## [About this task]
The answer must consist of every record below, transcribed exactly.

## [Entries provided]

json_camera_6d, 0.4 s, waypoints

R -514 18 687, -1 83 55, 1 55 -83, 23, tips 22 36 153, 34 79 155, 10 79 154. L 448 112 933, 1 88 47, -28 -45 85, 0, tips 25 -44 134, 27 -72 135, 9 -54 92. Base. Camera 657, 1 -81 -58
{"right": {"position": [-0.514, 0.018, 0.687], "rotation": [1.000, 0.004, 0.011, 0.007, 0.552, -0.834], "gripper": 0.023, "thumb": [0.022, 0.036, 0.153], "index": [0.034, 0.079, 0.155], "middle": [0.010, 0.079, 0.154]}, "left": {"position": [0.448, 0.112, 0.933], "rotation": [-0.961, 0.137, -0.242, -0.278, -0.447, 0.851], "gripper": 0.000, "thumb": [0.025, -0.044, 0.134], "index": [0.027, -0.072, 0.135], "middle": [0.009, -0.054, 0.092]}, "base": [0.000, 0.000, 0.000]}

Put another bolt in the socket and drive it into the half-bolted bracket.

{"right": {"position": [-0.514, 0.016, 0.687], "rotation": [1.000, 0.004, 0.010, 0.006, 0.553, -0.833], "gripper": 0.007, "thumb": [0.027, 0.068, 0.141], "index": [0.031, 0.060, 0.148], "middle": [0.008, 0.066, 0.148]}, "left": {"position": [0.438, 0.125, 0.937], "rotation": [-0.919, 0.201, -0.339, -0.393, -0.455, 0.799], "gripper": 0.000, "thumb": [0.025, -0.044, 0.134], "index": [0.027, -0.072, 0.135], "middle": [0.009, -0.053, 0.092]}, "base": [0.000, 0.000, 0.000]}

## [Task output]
json_camera_6d, 0.4 s, waypoints

R -514 18 687, -1 83 55, 1 55 -83, 23, tips 22 36 153, 34 79 155, 10 79 154. L 448 112 933, 1 88 47, -28 -45 85, 0, tips 25 -44 134, 27 -72 135, 9 -54 92. Base. Camera 657, 1 -81 -58
{"right": {"position": [-0.514, 0.018, 0.687], "rotation": [1.000, 0.004, 0.011, 0.007, 0.552, -0.834], "gripper": 0.023, "thumb": [0.022, 0.036, 0.153], "index": [0.034, 0.079, 0.155], "middle": [0.010, 0.079, 0.154]}, "left": {"position": [0.448, 0.112, 0.933], "rotation": [-0.961, 0.137, -0.242, -0.278, -0.447, 0.851], "gripper": 0.000, "thumb": [0.025, -0.044, 0.134], "index": [0.027, -0.072, 0.135], "middle": [0.009, -0.054, 0.092]}, "base": [0.000, 0.000, 0.000]}

Put another bolt in the socket and drive it into the half-bolted bracket.

{"right": {"position": [-0.514, 0.016, 0.687], "rotation": [1.000, 0.004, 0.010, 0.006, 0.553, -0.833], "gripper": 0.007, "thumb": [0.027, 0.068, 0.141], "index": [0.031, 0.060, 0.148], "middle": [0.008, 0.066, 0.148]}, "left": {"position": [0.438, 0.125, 0.937], "rotation": [-0.919, 0.201, -0.339, -0.393, -0.455, 0.799], "gripper": 0.000, "thumb": [0.025, -0.044, 0.134], "index": [0.027, -0.072, 0.135], "middle": [0.009, -0.053, 0.092]}, "base": [0.000, 0.000, 0.000]}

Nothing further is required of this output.